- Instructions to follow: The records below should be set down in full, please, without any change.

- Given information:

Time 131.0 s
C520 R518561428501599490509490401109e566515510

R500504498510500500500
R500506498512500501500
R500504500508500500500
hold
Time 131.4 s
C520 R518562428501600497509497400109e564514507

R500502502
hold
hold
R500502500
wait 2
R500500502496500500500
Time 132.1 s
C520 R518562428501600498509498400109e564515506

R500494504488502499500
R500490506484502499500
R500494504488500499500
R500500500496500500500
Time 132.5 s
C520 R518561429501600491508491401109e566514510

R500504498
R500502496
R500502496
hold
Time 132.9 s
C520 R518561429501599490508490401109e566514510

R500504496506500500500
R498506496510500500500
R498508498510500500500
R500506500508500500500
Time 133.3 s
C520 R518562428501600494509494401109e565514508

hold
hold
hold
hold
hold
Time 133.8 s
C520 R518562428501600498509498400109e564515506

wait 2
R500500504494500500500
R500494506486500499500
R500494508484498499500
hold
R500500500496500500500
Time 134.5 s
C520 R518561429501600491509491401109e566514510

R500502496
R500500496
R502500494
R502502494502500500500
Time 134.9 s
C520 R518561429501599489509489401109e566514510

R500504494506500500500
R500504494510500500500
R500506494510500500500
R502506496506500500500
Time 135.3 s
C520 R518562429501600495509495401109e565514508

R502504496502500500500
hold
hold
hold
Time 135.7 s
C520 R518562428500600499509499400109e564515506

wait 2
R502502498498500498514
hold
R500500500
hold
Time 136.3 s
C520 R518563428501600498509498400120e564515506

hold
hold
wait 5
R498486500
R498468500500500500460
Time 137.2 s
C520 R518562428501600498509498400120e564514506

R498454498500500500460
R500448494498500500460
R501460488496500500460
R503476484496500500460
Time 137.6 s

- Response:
Time 131.0 s
C520 R518561428501599490509490401109e566515510

R500504498510500500500
R500506498512500501500
R500504500508500500500
hold
Time 131.4 s
C520 R518562428501600497509497400109e564514507

R500502502
hold
hold
R500502500
wait 2
R500500502496500500500
Time 132.1 s
C520 R518562428501600498509498400109e564515506

R500494504488502499500
R500490506484502499500
R500494504488500499500
R500500500496500500500
Time 132.5 s
C520 R518561429501600491508491401109e566514510

R500504498
R500502496
R500502496
hold
Time 132.9 s
C520 R518561429501599490508490401109e566514510

R500504496506500500500
R498506496510500500500
R498508498510500500500
R500506500508500500500
Time 133.3 s
C520 R518562428501600494509494401109e565514508

hold
hold
hold
hold
hold
Time 133.8 s
C520 R518562428501600498509498400109e564515506

wait 2
R500500504494500500500
R500494506486500499500
R500494508484498499500
hold
R500500500496500500500
Time 134.5 s
C520 R518561429501600491509491401109e566514510

R500502496
R500500496
R502500494
R502502494502500500500
Time 134.9 s
C520 R518561429501599489509489401109e566514510

R500504494506500500500
R500504494510500500500
R500506494510500500500
R502506496506500500500
Time 135.3 s
C520 R518562429501600495509495401109e565514508

R502504496502500500500
hold
hold
hold
Time 135.7 s
C520 R518562428500600499509499400109e564515506

wait 2
R502502498498500498514
hold
R500500500
hold
Time 136.3 s
C520 R518563428501600498509498400120e564515506

hold
hold
wait 5
R498486500
R498468500500500500460
Time 137.2 s
C520 R518562428501600498509498400120e564514506

R498454498500500500460
R500448494498500500460
R501460488496500500460
R503476484496500500460
Time 137.6 s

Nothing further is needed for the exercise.